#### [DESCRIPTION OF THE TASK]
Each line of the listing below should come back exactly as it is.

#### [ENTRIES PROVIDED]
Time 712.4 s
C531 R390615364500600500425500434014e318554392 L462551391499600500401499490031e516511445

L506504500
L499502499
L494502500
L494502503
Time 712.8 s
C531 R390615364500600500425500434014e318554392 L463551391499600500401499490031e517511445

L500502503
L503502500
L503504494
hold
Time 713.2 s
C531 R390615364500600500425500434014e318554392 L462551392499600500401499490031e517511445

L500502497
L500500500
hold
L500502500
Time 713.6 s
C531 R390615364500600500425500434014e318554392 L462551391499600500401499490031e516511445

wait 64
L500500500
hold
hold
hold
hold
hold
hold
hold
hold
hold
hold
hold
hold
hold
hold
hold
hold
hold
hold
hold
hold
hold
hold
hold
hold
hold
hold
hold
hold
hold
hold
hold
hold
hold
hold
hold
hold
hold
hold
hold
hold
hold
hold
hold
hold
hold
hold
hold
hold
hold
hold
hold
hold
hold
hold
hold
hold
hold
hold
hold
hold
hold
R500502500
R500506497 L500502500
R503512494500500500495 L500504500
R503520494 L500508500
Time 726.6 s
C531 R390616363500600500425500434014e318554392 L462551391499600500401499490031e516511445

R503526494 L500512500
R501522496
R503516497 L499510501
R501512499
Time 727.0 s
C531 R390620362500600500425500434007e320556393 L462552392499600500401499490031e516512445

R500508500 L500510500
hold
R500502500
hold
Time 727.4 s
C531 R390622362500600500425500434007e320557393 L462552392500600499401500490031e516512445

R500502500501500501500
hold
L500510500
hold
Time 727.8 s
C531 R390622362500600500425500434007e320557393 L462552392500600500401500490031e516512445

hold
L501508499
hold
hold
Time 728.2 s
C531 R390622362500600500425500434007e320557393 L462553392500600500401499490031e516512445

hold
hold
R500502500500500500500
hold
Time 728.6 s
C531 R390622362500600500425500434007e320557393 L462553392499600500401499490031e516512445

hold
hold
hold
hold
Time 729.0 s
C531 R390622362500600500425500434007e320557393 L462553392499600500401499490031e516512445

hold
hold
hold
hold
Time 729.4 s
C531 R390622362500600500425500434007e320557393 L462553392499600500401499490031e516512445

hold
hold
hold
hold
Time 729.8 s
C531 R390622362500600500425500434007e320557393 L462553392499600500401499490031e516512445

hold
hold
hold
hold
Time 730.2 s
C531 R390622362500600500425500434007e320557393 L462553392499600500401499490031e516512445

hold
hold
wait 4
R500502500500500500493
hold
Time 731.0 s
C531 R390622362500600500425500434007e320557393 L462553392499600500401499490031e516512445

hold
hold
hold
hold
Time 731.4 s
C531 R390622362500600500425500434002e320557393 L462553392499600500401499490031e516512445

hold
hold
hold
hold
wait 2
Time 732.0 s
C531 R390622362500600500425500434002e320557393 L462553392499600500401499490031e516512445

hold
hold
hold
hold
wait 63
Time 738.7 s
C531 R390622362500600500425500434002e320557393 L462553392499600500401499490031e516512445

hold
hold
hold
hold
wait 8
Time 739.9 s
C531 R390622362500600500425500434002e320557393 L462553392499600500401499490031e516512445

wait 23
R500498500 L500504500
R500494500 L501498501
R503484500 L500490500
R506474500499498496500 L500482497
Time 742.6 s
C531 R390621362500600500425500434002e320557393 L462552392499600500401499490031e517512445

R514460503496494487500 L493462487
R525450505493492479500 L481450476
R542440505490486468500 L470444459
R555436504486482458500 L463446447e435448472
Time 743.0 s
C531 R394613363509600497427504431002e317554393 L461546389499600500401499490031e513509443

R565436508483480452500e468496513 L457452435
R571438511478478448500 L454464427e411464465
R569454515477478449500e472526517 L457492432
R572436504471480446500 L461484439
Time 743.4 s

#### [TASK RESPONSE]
Time 712.4 s
C531 R390615364500600500425500434014e318554392 L462551391499600500401499490031e516511445

L506504500
L499502499
L494502500
L494502503
Time 712.8 s
C531 R390615364500600500425500434014e318554392 L463551391499600500401499490031e517511445

L500502503
L503502500
L503504494
hold
Time 713.2 s
C531 R390615364500600500425500434014e318554392 L462551392499600500401499490031e517511445

L500502497
L500500500
hold
L500502500
Time 713.6 s
C531 R390615364500600500425500434014e318554392 L462551391499600500401499490031e516511445

wait 64
L500500500
hold
hold
hold
hold
hold
hold
hold
hold
hold
hold
hold
hold
hold
hold
hold
hold
hold
hold
hold
hold
hold
hold
hold
hold
hold
hold
hold
hold
hold
hold
hold
hold
hold
hold
hold
hold
hold
hold
hold
hold
hold
hold
hold
hold
hold
hold
hold
hold
hold
hold
hold
hold
hold
hold
hold
hold
hold
hold
hold
hold
hold
R500502500
R500506497 L500502500
R503512494500500500495 L500504500
R503520494 L500508500
Time 726.6 s
C531 R390616363500600500425500434014e318554392 L462551391499600500401499490031e516511445

R503526494 L500512500
R501522496
R503516497 L499510501
R501512499
Time 727.0 s
C531 R390620362500600500425500434007e320556393 L462552392499600500401499490031e516512445

R500508500 L500510500
hold
R500502500
hold
Time 727.4 s
C531 R390622362500600500425500434007e320557393 L462552392500600499401500490031e516512445

R500502500501500501500
hold
L500510500
hold
Time 727.8 s
C531 R390622362500600500425500434007e320557393 L462552392500600500401500490031e516512445

hold
L501508499
hold
hold
Time 728.2 s
C531 R390622362500600500425500434007e320557393 L462553392500600500401499490031e516512445

hold
hold
R500502500500500500500
hold
Time 728.6 s
C531 R390622362500600500425500434007e320557393 L462553392499600500401499490031e516512445

hold
hold
hold
hold
Time 729.0 s
C531 R390622362500600500425500434007e320557393 L462553392499600500401499490031e516512445

hold
hold
hold
hold
Time 729.4 s
C531 R390622362500600500425500434007e320557393 L462553392499600500401499490031e516512445

hold
hold
hold
hold
Time 729.8 s
C531 R390622362500600500425500434007e320557393 L462553392499600500401499490031e516512445

hold
hold
hold
hold
Time 730.2 s
C531 R390622362500600500425500434007e320557393 L462553392499600500401499490031e516512445

hold
hold
wait 4
R500502500500500500493
hold
Time 731.0 s
C531 R390622362500600500425500434007e320557393 L462553392499600500401499490031e516512445

hold
hold
hold
hold
Time 731.4 s
C531 R390622362500600500425500434002e320557393 L462553392499600500401499490031e516512445

hold
hold
hold
hold
wait 2
Time 732.0 s
C531 R390622362500600500425500434002e320557393 L462553392499600500401499490031e516512445

hold
hold
hold
hold
wait 63
Time 738.7 s
C531 R390622362500600500425500434002e320557393 L462553392499600500401499490031e516512445

hold
hold
hold
hold
wait 8
Time 739.9 s
C531 R390622362500600500425500434002e320557393 L462553392499600500401499490031e516512445

wait 23
R500498500 L500504500
R500494500 L501498501
R503484500 L500490500
R506474500499498496500 L500482497
Time 742.6 s
C531 R390621362500600500425500434002e320557393 L462552392499600500401499490031e517512445

R514460503496494487500 L493462487
R525450505493492479500 L481450476
R542440505490486468500 L470444459
R555436504486482458500 L463446447e435448472
Time 743.0 s
C531 R394613363509600497427504431002e317554393 L461546389499600500401499490031e513509443

R565436508483480452500e468496513 L457452435
R571438511478478448500 L454464427e411464465
R569454515477478449500e472526517 L457492432
R572436504471480446500 L461484439
Time 743.4 s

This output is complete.